Background/Purpose:

Systemic sclerosis (SSc) autoantibodies (aAbs) are invaluable for SSc diagnosis and prognosis. Anti-centromere (ACA), anti-topoisomerase I (ATA) and anti-RNA polymerase III (RNAP) have been incorporated into SSc classification criteria, whereas anti-Th/To is much less commonly tested. Meanwhile, newly discovered anti-BICD2 seems particularly interesting in predicting milder SSc.

Our goal was to characterize the aAb profile in French Canadian SSc patients and its correlation with clinical features, nailfold capillaroscopy (NCM) findings and survival rates.

Methods:

Biobanked sera obtained at first visit from 303 SSc patients were tested for SSc aAbs by indirect immunofluorescence, ELISA and immunoblotting. Clinical data and NCM findings at first visit were compared by aAb subsets. Survival status and causes of death were extracted from a previous study (1). Survival was estimated by Kaplan Meier analysis and additional predictors for mortality were identified.

Results:

In the 303 patients, aAb prevalence was: ACA 35% (n=145), ATA 10% (31), anti-Th/To 7% (21), anti-RNAP 4% (12) and anti-BICD2 8.9% (27). All anti-BICD2+ patients were also ACA+ and 96% had limited cutaneous SSc (lcSSc). Only the presence of puffy fingers was more prevalent in anti-BICD2+ patients compared to other ACA+ patients (37% vs 19% respectively, p=0.04). Diffuse cutaneous SSc (dcSSc) was most prevalent in ATA+ (20%) and anti-RNAP+ (68%) patients. Pulmonary fibrosis was more strongly associated with ATA than other aAbs (26% vs 9%, p=0.01). On NCM, anti-RNAP+ patients presented earlier capillary dilations after disease onset than other SSc patients (median interval 0.8 years vs 2 years, p=0.03).
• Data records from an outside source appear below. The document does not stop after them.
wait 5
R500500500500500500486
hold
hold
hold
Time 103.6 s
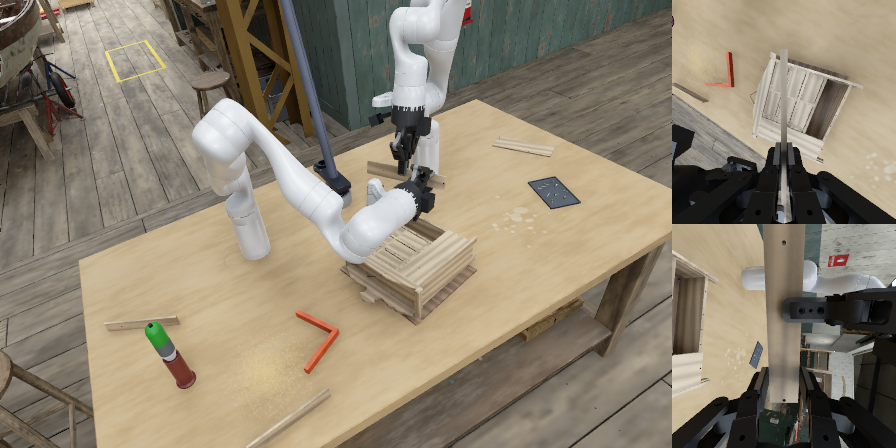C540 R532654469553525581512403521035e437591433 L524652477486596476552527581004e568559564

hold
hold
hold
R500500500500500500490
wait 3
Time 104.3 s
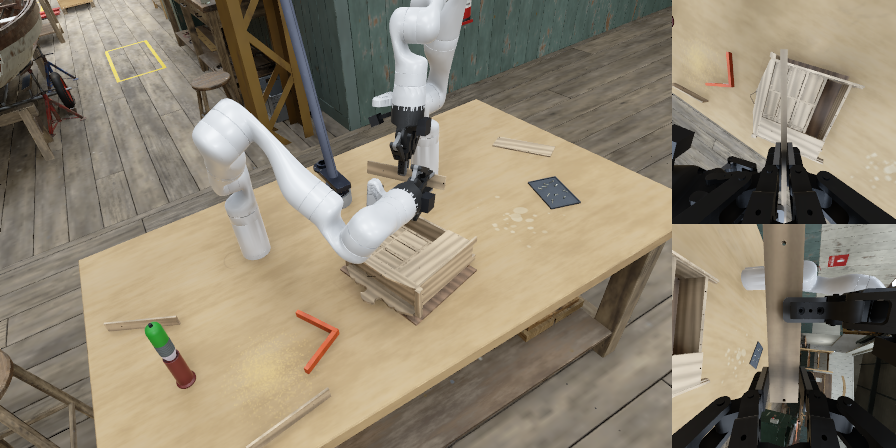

Overall, 32 SSc related deaths occurred after a mean (± SD) of 9.8 (± 4.5) years following diagnosis. Risk factors associated with mortality were dcSSc (OR 2.6, CI 1.3-6.7), lung fibrosis (OR 5.5, CI 2.2-13.6), and anti-SSA/Ro presence (OR 2.5, CI 1.1-5.8). Kaplan Meier analysis of SSc related deaths showed that only ATA+ patients had a significantly lower cumulative 15 year survival rate (58%) (Fig. 1, log rank p=0.03), whereas survival was similar between other aAb subsets, including anti-BICD2.

Conclusion:

These data reaffirm and expand the importance of SSc related aAbs as prognostic markers. ATA are associated with dcSSc, lung fibrosis and worst survival in comparison to other SSc aAbs. Anti-BICD2 was always associated with ACA. The latter were both strongly associated with lcSSc and had similar survival rates. The only difference was an increased prevalence of puffy fingers in anti-BICD2+ patients.

1. Scussel-Lonzetti L, Joyal F, Raynauld JP, Roussin A, Rich E, Goulet JR, et al. Predicting mortality in systemic sclerosis: analysis of a cohort of 309 French Canadian patients with emphasis on features at diagnosis as predictive factors for survival. Medicine (Baltimore) (2002);81:154-167.